1.Coherent Control in 3D with multi-electron states
        The reactive molecular collisions is now one of the central activity of chemical reaction dynamics. This reaction can be thought as the key part of chemistry, and the coherent control over it will be more exciting.

        In 1975, Schatz and Kuppermann and Elkowitz and Wyatt simultaneously published the first accurate quantum reactive scattering cross section for H+H2------> H2+H system. In 1980's Sharipo and Krause[4][7] have made excellent jobs on collinear models. Other scholars have also done great jobs on reduced-dimensionality models.

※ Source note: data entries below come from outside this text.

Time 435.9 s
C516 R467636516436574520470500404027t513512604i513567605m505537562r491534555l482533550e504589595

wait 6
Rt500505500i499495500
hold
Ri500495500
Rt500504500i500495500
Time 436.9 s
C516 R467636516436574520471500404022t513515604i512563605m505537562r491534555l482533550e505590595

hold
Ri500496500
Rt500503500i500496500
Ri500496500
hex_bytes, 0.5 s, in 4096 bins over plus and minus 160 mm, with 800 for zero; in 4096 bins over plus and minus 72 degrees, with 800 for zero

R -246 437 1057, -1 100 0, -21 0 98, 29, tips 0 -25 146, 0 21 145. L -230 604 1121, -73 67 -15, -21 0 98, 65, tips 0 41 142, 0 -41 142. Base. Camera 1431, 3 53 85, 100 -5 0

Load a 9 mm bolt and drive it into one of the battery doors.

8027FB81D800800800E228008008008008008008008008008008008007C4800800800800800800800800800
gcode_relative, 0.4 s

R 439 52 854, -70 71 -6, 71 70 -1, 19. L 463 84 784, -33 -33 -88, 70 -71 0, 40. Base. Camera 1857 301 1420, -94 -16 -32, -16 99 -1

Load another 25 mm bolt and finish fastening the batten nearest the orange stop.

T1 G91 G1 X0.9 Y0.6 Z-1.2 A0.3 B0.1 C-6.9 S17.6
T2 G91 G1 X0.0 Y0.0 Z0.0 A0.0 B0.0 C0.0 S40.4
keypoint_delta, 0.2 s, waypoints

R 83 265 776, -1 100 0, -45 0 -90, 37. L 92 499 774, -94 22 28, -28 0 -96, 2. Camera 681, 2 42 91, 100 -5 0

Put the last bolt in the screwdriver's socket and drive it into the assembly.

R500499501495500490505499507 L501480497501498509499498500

        However, the present work focus on the full three-dimensional (3D) physical space, which is in slow progress. The main difficulty lies in properly treating three bodies or particles which can be free of one another. Serious mathematical problems in such cases are how to solve for a double continuum for three free bodies. Pack and Parker etc. have done exciting progress in 3D problem, using hyperspherical coordinates to rigorously reduce
the double continuum problem to a single continuum.

       In this study we present a way to coherently control a three-atom system in 3 physical dimension, with the possibility of using several electronic wave functions. We choose approach for two reasons:

Nonadiabatic processes       Usually the electronic wave function is treated using one specific Born-Oppenheimer(BO) state, where the adiabatic process can be applied. If the initial,intermediate or final system is the mixture of several states, then the system is nonadiabatic, the Born-Oppenheimer approximation is not adequate.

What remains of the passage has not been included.